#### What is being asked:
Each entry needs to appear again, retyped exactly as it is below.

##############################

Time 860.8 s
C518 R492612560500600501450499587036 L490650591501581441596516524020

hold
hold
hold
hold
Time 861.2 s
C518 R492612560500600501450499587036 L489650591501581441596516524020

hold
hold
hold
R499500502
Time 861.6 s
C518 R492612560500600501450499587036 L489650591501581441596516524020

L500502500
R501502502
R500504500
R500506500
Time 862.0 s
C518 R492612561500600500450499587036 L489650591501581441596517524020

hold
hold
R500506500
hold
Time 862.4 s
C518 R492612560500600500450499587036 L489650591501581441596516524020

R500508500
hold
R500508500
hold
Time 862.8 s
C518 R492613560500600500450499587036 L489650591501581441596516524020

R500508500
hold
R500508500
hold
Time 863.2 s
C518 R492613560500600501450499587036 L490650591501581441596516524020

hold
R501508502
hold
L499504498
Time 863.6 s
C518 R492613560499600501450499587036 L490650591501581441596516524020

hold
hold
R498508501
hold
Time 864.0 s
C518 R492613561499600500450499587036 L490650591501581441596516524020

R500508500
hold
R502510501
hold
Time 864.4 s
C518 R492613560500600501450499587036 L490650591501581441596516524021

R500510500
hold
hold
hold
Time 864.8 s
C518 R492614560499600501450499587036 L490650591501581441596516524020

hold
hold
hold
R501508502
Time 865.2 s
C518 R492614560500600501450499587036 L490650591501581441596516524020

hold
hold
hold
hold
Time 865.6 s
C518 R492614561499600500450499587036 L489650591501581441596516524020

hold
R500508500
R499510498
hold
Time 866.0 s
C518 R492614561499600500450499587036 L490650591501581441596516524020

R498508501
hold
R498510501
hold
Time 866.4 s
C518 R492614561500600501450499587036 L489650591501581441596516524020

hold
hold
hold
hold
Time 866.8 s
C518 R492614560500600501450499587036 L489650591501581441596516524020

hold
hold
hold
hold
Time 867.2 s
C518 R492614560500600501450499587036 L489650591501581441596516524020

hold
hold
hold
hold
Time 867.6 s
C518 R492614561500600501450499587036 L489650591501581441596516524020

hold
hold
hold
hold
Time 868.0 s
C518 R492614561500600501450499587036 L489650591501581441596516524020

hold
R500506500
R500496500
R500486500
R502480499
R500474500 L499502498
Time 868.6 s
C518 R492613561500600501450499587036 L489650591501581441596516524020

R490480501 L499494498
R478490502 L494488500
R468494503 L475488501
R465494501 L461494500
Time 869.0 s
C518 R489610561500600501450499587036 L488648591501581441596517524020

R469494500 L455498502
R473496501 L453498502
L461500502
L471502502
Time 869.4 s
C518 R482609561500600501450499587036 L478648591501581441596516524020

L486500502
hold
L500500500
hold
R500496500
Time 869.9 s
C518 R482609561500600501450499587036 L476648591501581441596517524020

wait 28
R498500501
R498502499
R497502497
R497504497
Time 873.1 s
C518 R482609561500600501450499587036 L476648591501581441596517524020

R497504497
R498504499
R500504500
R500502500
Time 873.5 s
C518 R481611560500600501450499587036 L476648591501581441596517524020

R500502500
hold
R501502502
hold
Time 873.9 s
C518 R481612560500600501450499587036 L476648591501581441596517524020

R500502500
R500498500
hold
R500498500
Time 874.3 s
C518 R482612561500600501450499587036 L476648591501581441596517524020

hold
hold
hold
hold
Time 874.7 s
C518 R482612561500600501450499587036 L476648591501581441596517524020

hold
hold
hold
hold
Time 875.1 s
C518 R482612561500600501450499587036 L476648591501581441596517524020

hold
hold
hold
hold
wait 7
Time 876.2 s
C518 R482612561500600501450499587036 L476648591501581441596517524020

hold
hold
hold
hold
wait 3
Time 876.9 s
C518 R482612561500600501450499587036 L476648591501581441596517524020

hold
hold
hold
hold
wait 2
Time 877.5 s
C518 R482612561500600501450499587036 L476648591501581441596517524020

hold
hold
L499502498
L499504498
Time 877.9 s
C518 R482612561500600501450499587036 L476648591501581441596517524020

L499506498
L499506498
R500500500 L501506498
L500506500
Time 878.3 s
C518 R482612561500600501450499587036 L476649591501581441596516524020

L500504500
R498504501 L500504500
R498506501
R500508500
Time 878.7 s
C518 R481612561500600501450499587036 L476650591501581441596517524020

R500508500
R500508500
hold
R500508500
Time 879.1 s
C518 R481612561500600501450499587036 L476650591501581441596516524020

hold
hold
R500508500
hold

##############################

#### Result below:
Time 860.8 s
C518 R492612560500600501450499587036 L490650591501581441596516524020

hold
hold
hold
hold
Time 861.2 s
C518 R492612560500600501450499587036 L489650591501581441596516524020

hold
hold
hold
R499500502
Time 861.6 s
C518 R492612560500600501450499587036 L489650591501581441596516524020

L500502500
R501502502
R500504500
R500506500
Time 862.0 s
C518 R492612561500600500450499587036 L489650591501581441596517524020

hold
hold
R500506500
hold
Time 862.4 s
C518 R492612560500600500450499587036 L489650591501581441596516524020

R500508500
hold
R500508500
hold
Time 862.8 s
C518 R492613560500600500450499587036 L489650591501581441596516524020

R500508500
hold
R500508500
hold
Time 863.2 s
C518 R492613560500600501450499587036 L490650591501581441596516524020

hold
R501508502
hold
L499504498
Time 863.6 s
C518 R492613560499600501450499587036 L490650591501581441596516524020

hold
hold
R498508501
hold
Time 864.0 s
C518 R492613561499600500450499587036 L490650591501581441596516524020

R500508500
hold
R502510501
hold
Time 864.4 s
C518 R492613560500600501450499587036 L490650591501581441596516524021

R500510500
hold
hold
hold
Time 864.8 s
C518 R492614560499600501450499587036 L490650591501581441596516524020

hold
hold
hold
R501508502
Time 865.2 s
C518 R492614560500600501450499587036 L490650591501581441596516524020

hold
hold
hold
hold
Time 865.6 s
C518 R492614561499600500450499587036 L489650591501581441596516524020

hold
R500508500
R499510498
hold
Time 866.0 s
C518 R492614561499600500450499587036 L490650591501581441596516524020

R498508501
hold
R498510501
hold
Time 866.4 s
C518 R492614561500600501450499587036 L489650591501581441596516524020

hold
hold
hold
hold
Time 866.8 s
C518 R492614560500600501450499587036 L489650591501581441596516524020

hold
hold
hold
hold
Time 867.2 s
C518 R492614560500600501450499587036 L489650591501581441596516524020

hold
hold
hold
hold
Time 867.6 s
C518 R492614561500600501450499587036 L489650591501581441596516524020

hold
hold
hold
hold
Time 868.0 s
C518 R492614561500600501450499587036 L489650591501581441596516524020

hold
R500506500
R500496500
R500486500
R502480499
R500474500 L499502498
Time 868.6 s
C518 R492613561500600501450499587036 L489650591501581441596516524020

R490480501 L499494498
R478490502 L494488500
R468494503 L475488501
R465494501 L461494500
Time 869.0 s
C518 R489610561500600501450499587036 L488648591501581441596517524020

R469494500 L455498502
R473496501 L453498502
L461500502
L471502502
Time 869.4 s
C518 R482609561500600501450499587036 L478648591501581441596516524020

L486500502
hold
L500500500
hold
R500496500
Time 869.9 s
C518 R482609561500600501450499587036 L476648591501581441596517524020

wait 28
R498500501
R498502499
R497502497
R497504497
Time 873.1 s
C518 R482609561500600501450499587036 L476648591501581441596517524020

R497504497
R498504499
R500504500
R500502500
Time 873.5 s
C518 R481611560500600501450499587036 L476648591501581441596517524020

R500502500
hold
R501502502
hold
Time 873.9 s
C518 R481612560500600501450499587036 L476648591501581441596517524020

R500502500
R500498500
hold
R500498500
Time 874.3 s
C518 R482612561500600501450499587036 L476648591501581441596517524020

hold
hold
hold
hold
Time 874.7 s
C518 R482612561500600501450499587036 L476648591501581441596517524020

hold
hold
hold
hold
Time 875.1 s
C518 R482612561500600501450499587036 L476648591501581441596517524020

hold
hold
hold
hold
wait 7
Time 876.2 s
C518 R482612561500600501450499587036 L476648591501581441596517524020

hold
hold
hold
hold
wait 3
Time 876.9 s
C518 R482612561500600501450499587036 L476648591501581441596517524020

hold
hold
hold
hold
wait 2
Time 877.5 s
C518 R482612561500600501450499587036 L476648591501581441596517524020

hold
hold
L499502498
L499504498
Time 877.9 s
C518 R482612561500600501450499587036 L476648591501581441596517524020

L499506498
L499506498
R500500500 L501506498
L500506500
Time 878.3 s
C518 R482612561500600501450499587036 L476649591501581441596516524020

L500504500
R498504501 L500504500
R498506501
R500508500
Time 878.7 s
C518 R481612561500600501450499587036 L476650591501581441596517524020

R500508500
R500508500
hold
R500508500
Time 879.1 s
C518 R481612561500600501450499587036 L476650591501581441596516524020

hold
hold
R500508500
hold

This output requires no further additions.